Pamanku bertarung seperti setiap pria yang memiliki harga diri, dia tidak menyerah bahkan saat dia tahu dia tidak akan lolos. Dia berhasil membunuh dua dari prajurit sebelum pedang yang lain menembus jantungnya. Darah menyembur merah pekat yang memuakkan, aku memaksa diriku untuk tetap melihatnya, saat pamanku jatuh telungkup dan dia tidak pernah bangkit lagi. Lalu mereka membakar bengkel itu, aku lari dan hari itu aku bersumpah aku tidak akan menjadi lemah lagi.
Rasa dingin di tulangku semakin meningkat, saat memori itu berakhir dan pikiran lain diputar, kali ini itu bukan lagi memori, tapi aku sudah tidak dapat membedakan antara mimpi dan kenyataan. Aku menatap Dalia, itu begitu nyata, cantik dan lembut seperti yang aku ingat tapi kemudian hal lain terbentuk. Di belakangnya bagunan The Radiant berdiri dengan atap merahnya. Mata Dalia mengunci milikku dan mereka berkaca-kaca, bibirnya bergerak saat dia berbisik dengan suara pelan. "Tolong Rose! Jangan biarkan mereka menbawaku!"
Aku berlari untuk menangkapnya dan menghentikan prajurit yang mendorongnya tapi aku tidak pernah bisa bergerak dari tempat aku berdiri. Dalia didorong ke lututnya dan kemudian retakan cambuk menggema di udara saat itu merobek punggung Dalia. Air mata tumpah ke pipinya yang merah muda, matanya memohon padaku. "Tolong aku!"
Tapi aku tidak pernah bisa menolongnya karena aku membeku di sana, menyaksikan ketakutan terbesarku. Aku tidak bisa melihatnya lagi, tolong hentikan ini. Aku mulai menangis saat salah satu prajurit menangkup wajah Dalia memaksakan sebuah ciuman. Aku memeras mataku, memohon apa pun untuk ini berhenti.
"Rosemary tolong," desah Dalia, napasnya tercekat dan suaranya penuh dengan penderitaan.

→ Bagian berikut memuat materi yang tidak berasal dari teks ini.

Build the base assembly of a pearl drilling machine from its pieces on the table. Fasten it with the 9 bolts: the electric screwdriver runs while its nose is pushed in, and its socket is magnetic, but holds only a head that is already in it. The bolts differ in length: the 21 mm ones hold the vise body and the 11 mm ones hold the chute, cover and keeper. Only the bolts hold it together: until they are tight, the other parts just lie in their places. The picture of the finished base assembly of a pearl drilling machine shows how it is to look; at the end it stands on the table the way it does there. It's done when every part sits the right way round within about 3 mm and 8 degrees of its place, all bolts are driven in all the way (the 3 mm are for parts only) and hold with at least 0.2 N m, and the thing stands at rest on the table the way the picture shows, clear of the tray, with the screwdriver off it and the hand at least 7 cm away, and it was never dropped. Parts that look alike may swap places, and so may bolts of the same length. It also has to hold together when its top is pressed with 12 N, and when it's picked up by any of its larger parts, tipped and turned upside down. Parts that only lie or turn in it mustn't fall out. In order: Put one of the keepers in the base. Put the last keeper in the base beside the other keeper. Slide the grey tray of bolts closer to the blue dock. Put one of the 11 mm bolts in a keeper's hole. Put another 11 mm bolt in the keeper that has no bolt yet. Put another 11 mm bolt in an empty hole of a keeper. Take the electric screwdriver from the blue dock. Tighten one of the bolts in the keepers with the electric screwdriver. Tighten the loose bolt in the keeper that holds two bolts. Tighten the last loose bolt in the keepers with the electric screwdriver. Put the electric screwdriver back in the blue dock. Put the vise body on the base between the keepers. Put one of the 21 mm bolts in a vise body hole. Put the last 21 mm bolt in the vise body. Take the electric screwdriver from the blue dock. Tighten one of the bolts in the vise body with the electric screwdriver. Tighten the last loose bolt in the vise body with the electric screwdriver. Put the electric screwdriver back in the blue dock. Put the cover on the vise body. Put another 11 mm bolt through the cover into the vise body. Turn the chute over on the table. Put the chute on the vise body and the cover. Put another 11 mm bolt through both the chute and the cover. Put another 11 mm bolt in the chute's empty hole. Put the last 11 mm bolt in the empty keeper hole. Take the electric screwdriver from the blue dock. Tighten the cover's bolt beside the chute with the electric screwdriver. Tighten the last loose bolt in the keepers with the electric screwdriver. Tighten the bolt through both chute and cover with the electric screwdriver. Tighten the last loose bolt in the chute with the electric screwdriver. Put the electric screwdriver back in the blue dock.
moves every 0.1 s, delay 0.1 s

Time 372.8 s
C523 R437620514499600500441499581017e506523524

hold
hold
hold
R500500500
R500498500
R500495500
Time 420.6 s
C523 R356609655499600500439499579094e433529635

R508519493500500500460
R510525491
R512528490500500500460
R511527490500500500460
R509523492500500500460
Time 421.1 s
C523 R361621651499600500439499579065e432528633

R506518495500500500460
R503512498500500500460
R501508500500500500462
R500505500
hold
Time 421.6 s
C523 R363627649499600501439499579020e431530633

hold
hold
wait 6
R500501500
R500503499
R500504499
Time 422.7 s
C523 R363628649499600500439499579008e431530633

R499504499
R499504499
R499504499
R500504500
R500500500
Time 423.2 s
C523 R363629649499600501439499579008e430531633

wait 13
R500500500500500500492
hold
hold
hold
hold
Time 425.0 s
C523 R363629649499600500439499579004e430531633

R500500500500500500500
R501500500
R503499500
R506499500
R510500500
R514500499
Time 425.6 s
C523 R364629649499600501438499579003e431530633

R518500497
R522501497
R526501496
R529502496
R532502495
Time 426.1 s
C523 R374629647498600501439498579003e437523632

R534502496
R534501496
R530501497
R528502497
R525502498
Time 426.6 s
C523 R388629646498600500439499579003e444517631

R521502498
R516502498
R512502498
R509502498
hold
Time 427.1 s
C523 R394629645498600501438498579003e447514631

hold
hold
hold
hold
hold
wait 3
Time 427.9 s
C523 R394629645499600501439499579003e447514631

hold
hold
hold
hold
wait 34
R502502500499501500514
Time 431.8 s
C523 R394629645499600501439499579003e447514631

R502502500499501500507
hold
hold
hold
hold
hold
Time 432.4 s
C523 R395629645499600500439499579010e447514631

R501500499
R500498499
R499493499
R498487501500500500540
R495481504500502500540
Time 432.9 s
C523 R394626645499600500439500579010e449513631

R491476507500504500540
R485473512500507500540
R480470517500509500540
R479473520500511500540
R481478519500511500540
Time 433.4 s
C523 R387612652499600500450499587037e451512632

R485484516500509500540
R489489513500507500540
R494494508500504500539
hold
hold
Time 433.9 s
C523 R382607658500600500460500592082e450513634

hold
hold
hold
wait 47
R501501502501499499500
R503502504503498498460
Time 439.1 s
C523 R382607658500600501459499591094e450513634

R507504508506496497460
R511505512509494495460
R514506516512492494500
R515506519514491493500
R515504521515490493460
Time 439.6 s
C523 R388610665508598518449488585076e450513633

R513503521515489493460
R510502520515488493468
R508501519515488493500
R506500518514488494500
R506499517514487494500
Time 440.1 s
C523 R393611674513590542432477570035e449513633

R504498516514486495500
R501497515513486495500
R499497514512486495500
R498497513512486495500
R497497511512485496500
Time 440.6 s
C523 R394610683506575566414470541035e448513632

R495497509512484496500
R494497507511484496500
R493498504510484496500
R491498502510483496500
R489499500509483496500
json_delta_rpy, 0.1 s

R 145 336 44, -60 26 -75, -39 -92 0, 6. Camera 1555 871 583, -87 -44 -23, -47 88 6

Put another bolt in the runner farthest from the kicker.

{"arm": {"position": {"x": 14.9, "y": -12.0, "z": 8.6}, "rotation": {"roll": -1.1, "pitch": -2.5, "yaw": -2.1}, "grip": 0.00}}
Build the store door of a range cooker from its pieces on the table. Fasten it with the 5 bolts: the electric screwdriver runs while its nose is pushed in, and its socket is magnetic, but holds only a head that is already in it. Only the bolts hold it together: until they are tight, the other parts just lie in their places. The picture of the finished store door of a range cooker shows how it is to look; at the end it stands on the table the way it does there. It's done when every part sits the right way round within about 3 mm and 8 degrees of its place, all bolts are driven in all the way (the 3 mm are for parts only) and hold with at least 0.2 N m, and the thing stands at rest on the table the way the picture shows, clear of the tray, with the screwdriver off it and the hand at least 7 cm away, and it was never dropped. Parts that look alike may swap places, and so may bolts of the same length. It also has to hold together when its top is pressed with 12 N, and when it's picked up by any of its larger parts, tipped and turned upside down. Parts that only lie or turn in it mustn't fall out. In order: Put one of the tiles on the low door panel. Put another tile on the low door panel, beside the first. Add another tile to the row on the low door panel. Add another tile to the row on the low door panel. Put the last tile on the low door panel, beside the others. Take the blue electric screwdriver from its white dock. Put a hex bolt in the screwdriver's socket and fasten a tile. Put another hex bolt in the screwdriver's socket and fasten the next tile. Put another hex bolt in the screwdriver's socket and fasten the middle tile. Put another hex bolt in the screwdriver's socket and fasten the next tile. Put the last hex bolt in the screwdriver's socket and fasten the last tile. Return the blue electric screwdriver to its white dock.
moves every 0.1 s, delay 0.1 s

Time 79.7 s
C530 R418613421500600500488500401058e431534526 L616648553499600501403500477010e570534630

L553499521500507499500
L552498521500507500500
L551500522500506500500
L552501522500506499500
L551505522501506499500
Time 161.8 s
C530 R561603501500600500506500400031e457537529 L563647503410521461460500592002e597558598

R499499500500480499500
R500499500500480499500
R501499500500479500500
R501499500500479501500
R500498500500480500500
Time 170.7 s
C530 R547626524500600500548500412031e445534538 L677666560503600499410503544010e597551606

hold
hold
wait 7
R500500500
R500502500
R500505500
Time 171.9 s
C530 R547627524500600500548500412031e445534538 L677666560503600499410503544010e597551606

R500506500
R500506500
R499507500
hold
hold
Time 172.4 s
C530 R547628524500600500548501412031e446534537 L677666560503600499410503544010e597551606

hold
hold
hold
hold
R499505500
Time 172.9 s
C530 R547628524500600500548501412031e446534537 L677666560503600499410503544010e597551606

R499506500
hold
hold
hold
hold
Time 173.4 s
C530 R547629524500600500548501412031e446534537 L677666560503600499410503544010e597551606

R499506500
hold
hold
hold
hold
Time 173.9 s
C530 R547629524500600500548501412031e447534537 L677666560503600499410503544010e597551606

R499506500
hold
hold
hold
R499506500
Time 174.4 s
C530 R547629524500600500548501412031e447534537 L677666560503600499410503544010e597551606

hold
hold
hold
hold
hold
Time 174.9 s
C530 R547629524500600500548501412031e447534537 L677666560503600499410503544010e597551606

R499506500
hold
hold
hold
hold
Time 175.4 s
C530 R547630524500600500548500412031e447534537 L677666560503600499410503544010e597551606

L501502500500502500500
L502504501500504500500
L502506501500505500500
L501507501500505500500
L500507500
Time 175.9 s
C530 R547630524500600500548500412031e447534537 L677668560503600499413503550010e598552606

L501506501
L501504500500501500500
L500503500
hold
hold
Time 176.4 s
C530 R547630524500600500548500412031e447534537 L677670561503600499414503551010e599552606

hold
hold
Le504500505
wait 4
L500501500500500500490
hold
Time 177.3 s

Itu menghancurkan setiap serat yang membangun diriku. Aku mengharapkan ini berakhir bahkan jika itu berarti kematian.
Beri kami namamu dan ini akan berakhir
Suara lembut berbisik padaku, menjanjikan kebebasan dari kengerian ini. Sosok gelap dengan jubah bertudung hitam mencul dari udara kosong di sebelahku. Jari-jarinya hitam seperti bayangan yang padat. Aku tidak dapat melihat wajah di bawah tudungnya dan aku hanya tahu begitu saja, bahwa jika aku melihat wajahnya aku tidak akan pernah kembali.
Sebuah nama dan kamu akan bebas
Bibirku bergetar hebat saat aku berusaha untuk memberinya namaku. Aku menggigil kedinginan seolah aku baru saja jatuh ke dalam danau musim dingin. Dia mengambil wajahku dengan jari bayangannya, memaksaku untuk mendongak dan kemudian semua itu pecah. Dalia menghilang, Bangunan The Radiant lenyap, makhluk di depanku meleleh, lebur menjadi asap kegelapan. Cengkeraman kedinginan mulai melepaskanku, aku menarik napas yang tersedak dan perlahan aku dapat kembali merasakan kehangatan merambat dari ujung-ujung jariku. Suara samar memanggil namaku membuat mataku tersentak terbuka.
"Ohh, terima kasih Teffa! Aku pikir kamu sudah mati." Kapten memegangku, berlutut di sampingku. Dia meremukkanku dengan lengan yang memelukku erat ke tubuhnya. Aku menyandarkan kepala di bahunya, dan membiarkan diriku menangis. Menghirup aroma hutan yang segar darinya.
Setelah beberapa menit hanya diam di antara kami, aku tahu aku harus bicara. "Apa yang terjadi?"
"Makhluk itu muncul dan itu jauh lebih buruk dari yang bisa aku bayangkan."
"Apa yang terjadi setelah obor padam? Apakah kamu membunuh makhluk itu?" Dia mengangguk meski wajahnya terlihat muram. "Bagaimana?"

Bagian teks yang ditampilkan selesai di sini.